During six weeks of radiation, Green wore a white mask molded to his facial features. The idea was to hold his head still so radiation zapped only the targeted area. “If you think it’d be hard to lay still for 15, 20 minutes,” he says, “let me tell you, you can lay real still when your life depends on it.”
He sometimes carried a prop to his four-hour chemotherapy sessions: “They had these nine chairs, lined up like a barber shop, and everybody in them is dying. It’s not a happy place, everybody in pain. But I thought, ‘It’s where we are in life. Let’s lighten up.’ ”

So chemo nurse Debbie Balmer laughed when she saw Green carry in a stuffed-toy horse, Renegade, representing the mascot of his alma mater, Florida State University. “It played the Seminole fight song,” Balmer said. “Well, we’re all Gators here [at the University of Florida Health Science Center]. I went to the gift shop and bought a Gator that played our fight song louder than his. We had a fight-song war going on in chemo.” A minute of laughter, dozens of “puke days” in “Pukeville.” Green reported, “Chemo does not favor this redneck. Matter of fact, it is worse than missing a three-footer on 18 at Augusta.”

During radiation treatment, Green wore a white mask molded to his facial features to help hold his head still.

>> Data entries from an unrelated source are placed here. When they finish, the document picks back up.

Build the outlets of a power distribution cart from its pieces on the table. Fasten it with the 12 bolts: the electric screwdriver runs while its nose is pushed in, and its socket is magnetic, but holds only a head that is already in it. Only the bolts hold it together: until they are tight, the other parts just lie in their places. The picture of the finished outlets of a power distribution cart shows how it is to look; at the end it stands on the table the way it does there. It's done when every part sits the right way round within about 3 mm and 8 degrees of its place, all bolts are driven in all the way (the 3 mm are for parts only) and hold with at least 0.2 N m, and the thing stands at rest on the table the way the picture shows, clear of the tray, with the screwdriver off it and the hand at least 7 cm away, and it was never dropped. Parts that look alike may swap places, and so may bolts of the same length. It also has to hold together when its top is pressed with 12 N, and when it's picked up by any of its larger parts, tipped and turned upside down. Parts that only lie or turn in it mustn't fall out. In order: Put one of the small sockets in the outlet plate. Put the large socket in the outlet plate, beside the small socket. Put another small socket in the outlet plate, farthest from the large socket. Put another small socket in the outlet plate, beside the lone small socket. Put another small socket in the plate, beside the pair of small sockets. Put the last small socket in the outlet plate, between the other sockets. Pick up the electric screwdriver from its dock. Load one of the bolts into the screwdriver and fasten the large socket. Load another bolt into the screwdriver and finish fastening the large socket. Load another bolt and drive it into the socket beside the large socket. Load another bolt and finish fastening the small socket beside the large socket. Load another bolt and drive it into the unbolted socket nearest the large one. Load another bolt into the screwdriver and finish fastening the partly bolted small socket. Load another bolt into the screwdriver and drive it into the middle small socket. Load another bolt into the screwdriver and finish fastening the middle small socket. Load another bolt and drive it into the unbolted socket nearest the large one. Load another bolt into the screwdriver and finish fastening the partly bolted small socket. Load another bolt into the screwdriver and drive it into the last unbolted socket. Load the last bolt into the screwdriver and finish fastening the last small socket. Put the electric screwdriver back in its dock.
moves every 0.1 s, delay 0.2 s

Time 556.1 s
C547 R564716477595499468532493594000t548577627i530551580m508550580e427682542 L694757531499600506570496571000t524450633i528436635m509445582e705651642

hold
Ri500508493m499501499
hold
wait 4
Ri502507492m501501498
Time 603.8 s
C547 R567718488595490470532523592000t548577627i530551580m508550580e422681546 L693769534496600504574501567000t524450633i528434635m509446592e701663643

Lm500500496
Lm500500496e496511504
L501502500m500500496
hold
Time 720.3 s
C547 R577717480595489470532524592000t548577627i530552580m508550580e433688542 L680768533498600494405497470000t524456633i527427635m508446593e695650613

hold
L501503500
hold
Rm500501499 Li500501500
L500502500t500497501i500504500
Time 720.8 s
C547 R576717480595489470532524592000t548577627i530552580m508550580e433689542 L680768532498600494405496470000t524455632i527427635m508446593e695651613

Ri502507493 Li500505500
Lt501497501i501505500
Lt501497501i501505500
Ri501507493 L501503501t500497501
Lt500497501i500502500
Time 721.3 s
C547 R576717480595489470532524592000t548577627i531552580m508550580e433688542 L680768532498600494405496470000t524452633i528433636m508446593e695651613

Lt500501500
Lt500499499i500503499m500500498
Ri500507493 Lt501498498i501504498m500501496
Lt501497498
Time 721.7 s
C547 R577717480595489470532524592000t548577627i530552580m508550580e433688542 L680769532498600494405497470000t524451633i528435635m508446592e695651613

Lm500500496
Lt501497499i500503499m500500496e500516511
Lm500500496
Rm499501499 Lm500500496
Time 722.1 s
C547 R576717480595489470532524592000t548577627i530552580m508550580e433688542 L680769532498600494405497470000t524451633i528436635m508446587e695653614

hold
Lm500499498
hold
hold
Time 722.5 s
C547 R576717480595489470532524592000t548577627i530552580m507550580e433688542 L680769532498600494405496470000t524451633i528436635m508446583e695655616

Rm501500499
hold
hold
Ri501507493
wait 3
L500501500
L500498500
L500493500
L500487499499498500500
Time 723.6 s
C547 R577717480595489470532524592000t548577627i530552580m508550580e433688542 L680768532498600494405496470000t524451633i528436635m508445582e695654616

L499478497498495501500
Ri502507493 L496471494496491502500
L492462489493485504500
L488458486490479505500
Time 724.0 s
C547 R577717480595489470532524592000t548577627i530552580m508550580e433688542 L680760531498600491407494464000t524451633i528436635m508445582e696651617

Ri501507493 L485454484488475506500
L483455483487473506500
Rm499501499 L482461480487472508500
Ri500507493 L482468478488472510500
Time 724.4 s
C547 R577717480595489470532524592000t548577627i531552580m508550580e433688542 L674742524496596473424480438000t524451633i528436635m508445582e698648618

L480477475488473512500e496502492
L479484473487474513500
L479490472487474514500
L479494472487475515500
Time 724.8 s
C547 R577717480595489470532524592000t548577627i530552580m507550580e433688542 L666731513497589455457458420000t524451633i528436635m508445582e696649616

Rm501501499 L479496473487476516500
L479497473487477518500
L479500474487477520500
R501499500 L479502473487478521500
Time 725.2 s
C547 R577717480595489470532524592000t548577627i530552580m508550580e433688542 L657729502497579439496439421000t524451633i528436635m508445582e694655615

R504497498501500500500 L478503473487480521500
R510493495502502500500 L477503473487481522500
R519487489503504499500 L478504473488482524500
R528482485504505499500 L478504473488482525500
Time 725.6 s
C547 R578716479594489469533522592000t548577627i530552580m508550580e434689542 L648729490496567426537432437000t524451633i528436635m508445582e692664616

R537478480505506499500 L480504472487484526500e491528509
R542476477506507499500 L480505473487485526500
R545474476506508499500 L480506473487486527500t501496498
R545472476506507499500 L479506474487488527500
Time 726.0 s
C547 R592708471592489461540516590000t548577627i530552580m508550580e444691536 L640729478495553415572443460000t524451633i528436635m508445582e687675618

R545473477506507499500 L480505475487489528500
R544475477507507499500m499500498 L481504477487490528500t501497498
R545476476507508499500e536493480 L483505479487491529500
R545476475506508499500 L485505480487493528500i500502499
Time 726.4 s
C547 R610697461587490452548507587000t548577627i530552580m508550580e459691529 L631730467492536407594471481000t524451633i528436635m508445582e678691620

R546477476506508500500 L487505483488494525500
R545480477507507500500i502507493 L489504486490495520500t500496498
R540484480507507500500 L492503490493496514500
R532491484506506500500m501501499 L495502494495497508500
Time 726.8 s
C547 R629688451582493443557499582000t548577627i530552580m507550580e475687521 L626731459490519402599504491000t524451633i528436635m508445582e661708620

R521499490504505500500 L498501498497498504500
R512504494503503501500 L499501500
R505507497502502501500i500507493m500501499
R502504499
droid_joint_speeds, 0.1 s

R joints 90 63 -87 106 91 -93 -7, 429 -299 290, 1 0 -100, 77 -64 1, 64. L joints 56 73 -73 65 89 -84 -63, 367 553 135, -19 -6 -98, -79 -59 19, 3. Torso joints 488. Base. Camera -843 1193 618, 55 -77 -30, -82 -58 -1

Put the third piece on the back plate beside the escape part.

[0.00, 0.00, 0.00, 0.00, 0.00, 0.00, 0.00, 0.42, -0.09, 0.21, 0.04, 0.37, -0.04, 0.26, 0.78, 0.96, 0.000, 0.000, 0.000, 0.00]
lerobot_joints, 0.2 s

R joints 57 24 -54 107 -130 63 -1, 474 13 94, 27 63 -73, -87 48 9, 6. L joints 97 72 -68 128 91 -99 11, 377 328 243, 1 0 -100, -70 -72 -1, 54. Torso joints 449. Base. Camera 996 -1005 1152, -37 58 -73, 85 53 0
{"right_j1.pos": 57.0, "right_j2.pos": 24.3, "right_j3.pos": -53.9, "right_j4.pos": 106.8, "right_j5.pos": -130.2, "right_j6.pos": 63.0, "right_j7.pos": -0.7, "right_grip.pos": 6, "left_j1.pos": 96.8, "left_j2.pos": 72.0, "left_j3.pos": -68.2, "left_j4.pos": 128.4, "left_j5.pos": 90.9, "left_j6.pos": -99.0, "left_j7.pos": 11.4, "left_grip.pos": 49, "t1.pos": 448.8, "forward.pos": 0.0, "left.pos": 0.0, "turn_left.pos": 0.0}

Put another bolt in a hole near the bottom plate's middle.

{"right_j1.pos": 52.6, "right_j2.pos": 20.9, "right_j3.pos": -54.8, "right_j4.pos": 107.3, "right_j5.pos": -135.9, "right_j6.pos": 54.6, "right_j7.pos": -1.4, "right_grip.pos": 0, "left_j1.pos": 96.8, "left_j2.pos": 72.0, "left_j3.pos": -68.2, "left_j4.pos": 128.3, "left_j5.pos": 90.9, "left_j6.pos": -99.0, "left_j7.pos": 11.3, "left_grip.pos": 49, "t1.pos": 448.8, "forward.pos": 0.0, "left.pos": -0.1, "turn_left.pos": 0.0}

When Green missed that putt 26 years ago, three years after his father’s death, he needed it to get into a playoff with Gary Player. At the time, Green was near greatness. The previous summer he had won the U.S. Open. In 1985 he won the PGA Championship. From 1971 to 1985 he won 19 PGA Tour events. Give him that Masters and move him up from third in the 1977 British Open, he’d be with Nicklaus, Hogan, Sarazen, Player and Woods as the only six men with a career Grand Slam.

Anyway, by August, HubertGreen.com reported that its journalist might play the next week. Instead, crisis.

It was Aug. 9. At home, he suddenly felt so bad he asked his wife to take him back to the hospital. Severe dehydration, low white blood-cell count, pain. He couldn’t swallow. A feeding tube was inserted.

Then it got worse. “On the 11th,” he says, “I came close to cashing in my chips.” Disoriented, he vomited a pool of dark reddish fluid. He thought he’d seen such an eerie pool somewhere else. Three days later, he remembered where.
“My father, I was with him, vomited the same-color stuff,” Green says. “And one of the nurses came in and said, ‘Ooh.’ My mother asked, ‘What was that?’ The nurse said, ‘That’s dead man’s bile.’ “The next morning, he passed away. Thank God, when I vomited, I was on enough pain medication I couldn’t realize what I was seeing. That might have put me over the hill.”

Green went home to stay on Aug. 22, and two weeks later his journal’s headline read, “MATCH OVER — VICTORY GREEN TEAM.” He’d had another CAT scan. It showed: “The big C is no more.”

For months the basic acts of eating and talking continued to be difficult and often painful. His health remained at risk; radiation and chemotherapy destroy good cells with bad, leaving a patient with a diminished immune system. Doctors have told him that if the cancer returns, the chances are 90 percent it will do so within two years.

On that winter day when he left the practice range unimpressed, Hubert Green sat on the balcony behind the Hombre clubhouse. His weight had risen from 143 to 165, not yet his normal 180. He was tired, maybe sad, frustrated. He wanted to be golf’s Hubert Green, not cancer’s Hubert Green. And he wanted it yesterday. Talk got around to the three-footer at Augusta and the truth that being alive is a better thing than any putt. He laughed and said this next quickly, happily: “If I beat this, there’ll be more putts to make.”